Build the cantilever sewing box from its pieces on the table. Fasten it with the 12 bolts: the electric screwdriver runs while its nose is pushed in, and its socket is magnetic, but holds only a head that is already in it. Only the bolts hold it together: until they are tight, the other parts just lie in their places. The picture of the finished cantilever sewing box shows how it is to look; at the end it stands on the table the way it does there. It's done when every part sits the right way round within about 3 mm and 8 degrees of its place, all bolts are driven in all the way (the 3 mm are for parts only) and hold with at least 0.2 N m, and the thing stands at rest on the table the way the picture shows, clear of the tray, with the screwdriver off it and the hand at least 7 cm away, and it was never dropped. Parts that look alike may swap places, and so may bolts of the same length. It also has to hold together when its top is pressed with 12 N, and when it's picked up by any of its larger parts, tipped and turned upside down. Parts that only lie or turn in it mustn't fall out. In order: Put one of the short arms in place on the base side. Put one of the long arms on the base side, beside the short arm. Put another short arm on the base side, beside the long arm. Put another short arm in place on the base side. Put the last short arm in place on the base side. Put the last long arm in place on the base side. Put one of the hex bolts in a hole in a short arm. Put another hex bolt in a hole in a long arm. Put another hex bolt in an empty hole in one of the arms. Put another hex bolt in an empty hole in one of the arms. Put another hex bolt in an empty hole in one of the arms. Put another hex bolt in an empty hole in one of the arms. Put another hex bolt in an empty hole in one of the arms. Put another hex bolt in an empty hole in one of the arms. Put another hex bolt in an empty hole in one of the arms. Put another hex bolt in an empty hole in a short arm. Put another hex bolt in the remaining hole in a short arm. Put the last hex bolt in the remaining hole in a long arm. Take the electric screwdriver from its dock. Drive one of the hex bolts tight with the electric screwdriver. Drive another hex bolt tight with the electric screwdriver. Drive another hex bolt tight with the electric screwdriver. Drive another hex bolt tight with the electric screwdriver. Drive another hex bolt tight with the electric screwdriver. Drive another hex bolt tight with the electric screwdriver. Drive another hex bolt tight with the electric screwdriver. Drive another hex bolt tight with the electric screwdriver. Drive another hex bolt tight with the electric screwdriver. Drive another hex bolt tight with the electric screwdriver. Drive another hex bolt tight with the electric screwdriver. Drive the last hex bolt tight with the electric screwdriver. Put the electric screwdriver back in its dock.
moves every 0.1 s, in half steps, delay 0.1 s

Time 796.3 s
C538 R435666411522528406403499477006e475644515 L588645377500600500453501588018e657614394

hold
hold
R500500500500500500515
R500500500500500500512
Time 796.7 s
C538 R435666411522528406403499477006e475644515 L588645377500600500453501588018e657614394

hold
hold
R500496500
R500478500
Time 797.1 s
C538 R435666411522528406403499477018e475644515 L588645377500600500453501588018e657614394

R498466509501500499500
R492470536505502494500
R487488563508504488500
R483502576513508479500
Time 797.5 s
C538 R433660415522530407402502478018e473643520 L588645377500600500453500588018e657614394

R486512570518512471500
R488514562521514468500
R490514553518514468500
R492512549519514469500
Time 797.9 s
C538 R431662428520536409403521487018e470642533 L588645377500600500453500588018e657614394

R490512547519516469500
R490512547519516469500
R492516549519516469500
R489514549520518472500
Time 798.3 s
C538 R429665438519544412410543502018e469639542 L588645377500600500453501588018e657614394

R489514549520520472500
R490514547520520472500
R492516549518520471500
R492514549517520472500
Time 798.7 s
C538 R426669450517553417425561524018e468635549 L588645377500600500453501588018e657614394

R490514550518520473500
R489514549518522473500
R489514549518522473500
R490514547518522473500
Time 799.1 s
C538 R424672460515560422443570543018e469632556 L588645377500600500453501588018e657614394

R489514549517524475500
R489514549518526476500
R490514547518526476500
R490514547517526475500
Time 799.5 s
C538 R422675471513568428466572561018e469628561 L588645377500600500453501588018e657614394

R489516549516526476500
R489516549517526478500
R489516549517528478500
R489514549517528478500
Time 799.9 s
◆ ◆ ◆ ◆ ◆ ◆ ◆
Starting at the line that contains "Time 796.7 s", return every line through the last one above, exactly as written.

Time 796.7 s
C538 R435666411522528406403499477006e475644515 L588645377500600500453501588018e657614394

hold
hold
R500496500
R500478500
Time 797.1 s
C538 R435666411522528406403499477018e475644515 L588645377500600500453501588018e657614394

R498466509501500499500
R492470536505502494500
R487488563508504488500
R483502576513508479500
Time 797.5 s
C538 R433660415522530407402502478018e473643520 L588645377500600500453500588018e657614394

R486512570518512471500
R488514562521514468500
R490514553518514468500
R492512549519514469500
Time 797.9 s
C538 R431662428520536409403521487018e470642533 L588645377500600500453500588018e657614394

R490512547519516469500
R490512547519516469500
R492516549519516469500
R489514549520518472500
Time 798.3 s
C538 R429665438519544412410543502018e469639542 L588645377500600500453501588018e657614394

R489514549520520472500
R490514547520520472500
R492516549518520471500
R492514549517520472500
Time 798.7 s
C538 R426669450517553417425561524018e468635549 L588645377500600500453501588018e657614394

R490514550518520473500
R489514549518522473500
R489514549518522473500
R490514547518522473500
Time 799.1 s
C538 R424672460515560422443570543018e469632556 L588645377500600500453501588018e657614394

R489514549517524475500
R489514549518526476500
R490514547518526476500
R490514547517526475500
Time 799.5 s
C538 R422675471513568428466572561018e469628561 L588645377500600500453501588018e657614394

R489516549516526476500
R489516549517526478500
R489516549517528478500
R489514549517528478500
Time 799.9 s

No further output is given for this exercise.